Театральные люди - страница 25
Записку эту Алиса носила потом с собой в сумке больше двадцати лет и не расставалась с ней до самой смерти. Когда Н.С. достала ее мне, бумага на сгибах буквально просвечивала. В этом доме ее берегли как величайшую ценность, как главную и неоспоримую улику: да, любовь была.
На самом деле нет ничего более увлекательного для исследователя, чем изучать материю творчества, состоящую из тонких волокон и невидимых нитей личных отношений и связей. Конечно, свести всё к ним тоже нельзя: получится бульварный беллетр. Но и исключить их начисто, как предписывали пуристские правила советского театроведения, тоже неправильно. Тем более когда речь идет о театре, где все так причудливо и странно перемешано. Камерный театр очень телесный, “физический”, чувственный. Особенно в ранних спектаклях, где было много обнаженного тела, где жест значил неизмеримо больше, чем слово. Если попытаться сформулировать смысл таировской идеи “эмоционального жеста” – это сближение балета и драмы. Если попытаться нафантазировать ее образ – это Айседора Дункан в драматическом спектакле. “Дункан, – считал Таиров, – сбросила с тела все оковы, она раскрепостила тело и, наблюдая природу, наблюдая движение морских волн, чувствуя ритм этого движения, вбирая его в себя, передавая его своему телу, изучая античность, изучая античную скульптуру, вернула человеку тот характер движения, который был ему свойственен на заре его блестящего утра”.
Как и Дункан, Таиров видел будущее театра в синтезе искусств, с той разницей, что американка считала основой будущей реформы свободный танец, а режиссер – пантомиму. Как и Дункан, Таирову были близки языческие мотивы эстетики Рихарда Вагнера и мысль, что человек искусства должен испытать “невыразимую радость перед физическим миром”.

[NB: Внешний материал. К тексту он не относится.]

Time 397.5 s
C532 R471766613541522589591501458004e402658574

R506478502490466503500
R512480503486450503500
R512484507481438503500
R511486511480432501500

Что это был за мир, окружавший Таирова и его артистов, можно легко представить по воспоминаниям первых лет военного коммунизма. Голод, холод, разруха, террор… Зрители, угрюмо сидящие в шубах и шинелях, а на сцене – полуголые артисты, согревающие своим дыханием стылый воздух наравне с чугунной печкой-буржуйкой, топившейся тут же за кулисами.

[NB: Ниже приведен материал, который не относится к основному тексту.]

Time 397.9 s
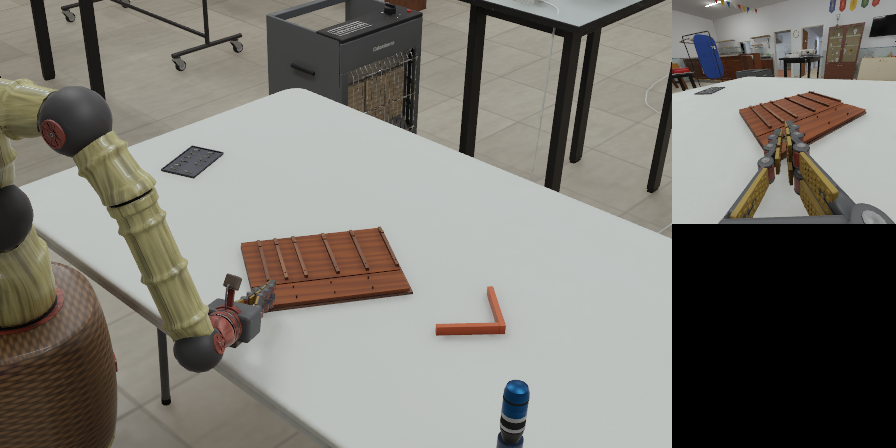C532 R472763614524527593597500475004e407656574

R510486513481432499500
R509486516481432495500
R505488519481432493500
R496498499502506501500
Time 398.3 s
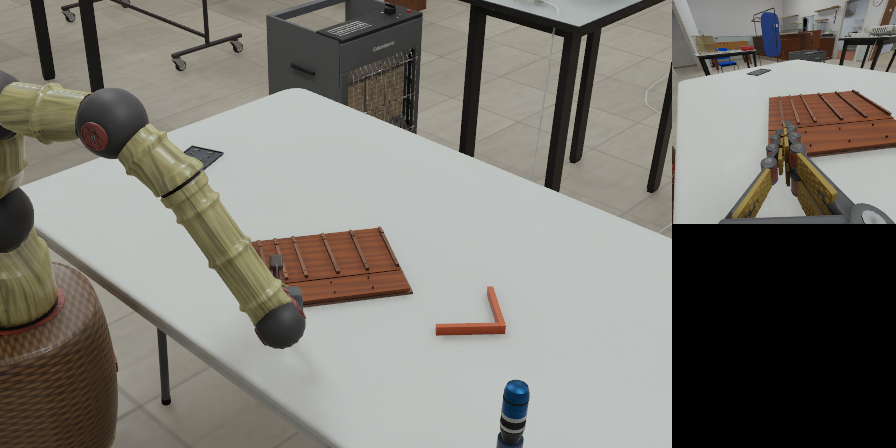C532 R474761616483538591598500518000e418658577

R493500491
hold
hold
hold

“Как мы рассуждали? – вспоминал Таиров. – Революция разрушает старые формы искусства. Следовательно, мы – революционеры. И можем идти в ногу с революцией. Это было, конечно, иллюзией, но мы искренне считали себя революционерами”.
Так хочется сейчас стряхнуть с его легендарных спектаклей музейную пыль и мусор поздних “реконструкций”, взглянуть, как это было на самом деле, на что больше всего похоже. Балет – не балет, театр – не театр? Какая-то другая реальность, вся насквозь вымышленная, придуманная, перекрашенная в странные, неестественные цвета, озвученная не бытовыми, не естественными голосами. Камерный театр начисто отрицал и даже упразднял реальность, которая оставалась за порогом здания по адресу Тверской бульвар, 23. Причем тут не было политической подоплеки или какой-то осмысленной фронды. Напротив, Таиров, как человек, хорошо понимавший, что к чему, спешил присягнуть новой власти и продемонстрировать всяческую лояльность. Но при этом художник в нем был намного сильнее политика, а неистребимое стремление к “чистой красоте” в конце концов побеждало коньюнктурные расчеты и планы.
“Лишь на любовь надо смотреть”.
Эти слова уайльдовской Саломеи могли бы стать девизом раннего Камерного театра. И в них не только оправдание легендарной язычницы, какой ее играла Алиса Коонен – в них заключались главный смысл и содержание искусства Таирова. Всю жизнь он хотел “смотреть на любовь”, а точнее, на женщину, которую любил, воплощавшую его художественный идеал. Всю жизнь он не уставал придумывать для нее новые роли и спектакли.